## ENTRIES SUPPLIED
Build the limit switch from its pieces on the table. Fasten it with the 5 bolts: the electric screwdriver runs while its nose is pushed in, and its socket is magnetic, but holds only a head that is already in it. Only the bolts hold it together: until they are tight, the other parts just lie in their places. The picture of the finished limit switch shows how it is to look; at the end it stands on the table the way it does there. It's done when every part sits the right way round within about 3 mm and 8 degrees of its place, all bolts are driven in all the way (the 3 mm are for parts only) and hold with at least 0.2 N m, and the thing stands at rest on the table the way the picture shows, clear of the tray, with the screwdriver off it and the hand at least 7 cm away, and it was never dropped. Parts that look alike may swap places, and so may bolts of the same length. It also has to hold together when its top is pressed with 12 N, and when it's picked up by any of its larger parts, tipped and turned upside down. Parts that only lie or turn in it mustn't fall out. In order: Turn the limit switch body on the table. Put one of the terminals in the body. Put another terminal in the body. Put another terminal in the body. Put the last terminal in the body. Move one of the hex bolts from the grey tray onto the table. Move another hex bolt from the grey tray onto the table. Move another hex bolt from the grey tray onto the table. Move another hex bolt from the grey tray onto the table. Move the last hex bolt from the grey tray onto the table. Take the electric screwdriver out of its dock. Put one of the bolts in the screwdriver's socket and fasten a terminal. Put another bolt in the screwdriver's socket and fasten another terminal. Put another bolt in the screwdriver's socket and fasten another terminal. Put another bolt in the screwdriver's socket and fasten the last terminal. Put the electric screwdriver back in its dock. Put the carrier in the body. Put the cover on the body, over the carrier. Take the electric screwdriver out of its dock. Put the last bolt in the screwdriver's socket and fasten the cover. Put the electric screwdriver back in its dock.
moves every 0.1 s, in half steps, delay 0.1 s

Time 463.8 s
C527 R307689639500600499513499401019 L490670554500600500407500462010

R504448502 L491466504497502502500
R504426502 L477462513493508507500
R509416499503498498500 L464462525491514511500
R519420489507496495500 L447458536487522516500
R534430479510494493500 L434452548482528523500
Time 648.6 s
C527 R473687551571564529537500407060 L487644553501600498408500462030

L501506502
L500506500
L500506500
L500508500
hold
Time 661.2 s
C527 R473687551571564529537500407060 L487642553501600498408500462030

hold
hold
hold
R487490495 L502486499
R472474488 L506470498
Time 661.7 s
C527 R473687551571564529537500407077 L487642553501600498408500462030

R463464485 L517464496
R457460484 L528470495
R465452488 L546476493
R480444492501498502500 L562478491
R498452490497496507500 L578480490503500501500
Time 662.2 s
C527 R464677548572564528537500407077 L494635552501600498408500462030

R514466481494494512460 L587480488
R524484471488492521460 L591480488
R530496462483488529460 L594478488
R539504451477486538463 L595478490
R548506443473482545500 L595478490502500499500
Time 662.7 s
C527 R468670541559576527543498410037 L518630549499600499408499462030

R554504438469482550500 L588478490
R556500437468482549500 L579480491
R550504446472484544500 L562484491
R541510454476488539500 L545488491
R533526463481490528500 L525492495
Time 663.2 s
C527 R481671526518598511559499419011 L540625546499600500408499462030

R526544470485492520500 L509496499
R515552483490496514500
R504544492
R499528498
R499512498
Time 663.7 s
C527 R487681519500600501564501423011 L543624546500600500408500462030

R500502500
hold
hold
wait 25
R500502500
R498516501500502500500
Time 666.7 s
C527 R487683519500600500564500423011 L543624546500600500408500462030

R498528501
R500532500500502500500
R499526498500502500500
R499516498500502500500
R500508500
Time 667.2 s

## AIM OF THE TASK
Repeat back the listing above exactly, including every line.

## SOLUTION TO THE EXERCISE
Build the limit switch from its pieces on the table. Fasten it with the 5 bolts: the electric screwdriver runs while its nose is pushed in, and its socket is magnetic, but holds only a head that is already in it. Only the bolts hold it together: until they are tight, the other parts just lie in their places. The picture of the finished limit switch shows how it is to look; at the end it stands on the table the way it does there. It's done when every part sits the right way round within about 3 mm and 8 degrees of its place, all bolts are driven in all the way (the 3 mm are for parts only) and hold with at least 0.2 N m, and the thing stands at rest on the table the way the picture shows, clear of the tray, with the screwdriver off it and the hand at least 7 cm away, and it was never dropped. Parts that look alike may swap places, and so may bolts of the same length. It also has to hold together when its top is pressed with 12 N, and when it's picked up by any of its larger parts, tipped and turned upside down. Parts that only lie or turn in it mustn't fall out. In order: Turn the limit switch body on the table. Put one of the terminals in the body. Put another terminal in the body. Put another terminal in the body. Put the last terminal in the body. Move one of the hex bolts from the grey tray onto the table. Move another hex bolt from the grey tray onto the table. Move another hex bolt from the grey tray onto the table. Move another hex bolt from the grey tray onto the table. Move the last hex bolt from the grey tray onto the table. Take the electric screwdriver out of its dock. Put one of the bolts in the screwdriver's socket and fasten a terminal. Put another bolt in the screwdriver's socket and fasten another terminal. Put another bolt in the screwdriver's socket and fasten another terminal. Put another bolt in the screwdriver's socket and fasten the last terminal. Put the electric screwdriver back in its dock. Put the carrier in the body. Put the cover on the body, over the carrier. Take the electric screwdriver out of its dock. Put the last bolt in the screwdriver's socket and fasten the cover. Put the electric screwdriver back in its dock.
moves every 0.1 s, in half steps, delay 0.1 s

Time 463.8 s
C527 R307689639500600499513499401019 L490670554500600500407500462010

R504448502 L491466504497502502500
R504426502 L477462513493508507500
R509416499503498498500 L464462525491514511500
R519420489507496495500 L447458536487522516500
R534430479510494493500 L434452548482528523500
Time 648.6 s
C527 R473687551571564529537500407060 L487644553501600498408500462030

L501506502
L500506500
L500506500
L500508500
hold
Time 661.2 s
C527 R473687551571564529537500407060 L487642553501600498408500462030

hold
hold
hold
R487490495 L502486499
R472474488 L506470498
Time 661.7 s
C527 R473687551571564529537500407077 L487642553501600498408500462030

R463464485 L517464496
R457460484 L528470495
R465452488 L546476493
R480444492501498502500 L562478491
R498452490497496507500 L578480490503500501500
Time 662.2 s
C527 R464677548572564528537500407077 L494635552501600498408500462030

R514466481494494512460 L587480488
R524484471488492521460 L591480488
R530496462483488529460 L594478488
R539504451477486538463 L595478490
R548506443473482545500 L595478490502500499500
Time 662.7 s
C527 R468670541559576527543498410037 L518630549499600499408499462030

R554504438469482550500 L588478490
R556500437468482549500 L579480491
R550504446472484544500 L562484491
R541510454476488539500 L545488491
R533526463481490528500 L525492495
Time 663.2 s
C527 R481671526518598511559499419011 L540625546499600500408499462030

R526544470485492520500 L509496499
R515552483490496514500
R504544492
R499528498
R499512498
Time 663.7 s
C527 R487681519500600501564501423011 L543624546500600500408500462030

R500502500
hold
hold
wait 25
R500502500
R498516501500502500500
Time 666.7 s
C527 R487683519500600500564500423011 L543624546500600500408500462030

R498528501
R500532500500502500500
R499526498500502500500
R499516498500502500500
R500508500
Time 667.2 s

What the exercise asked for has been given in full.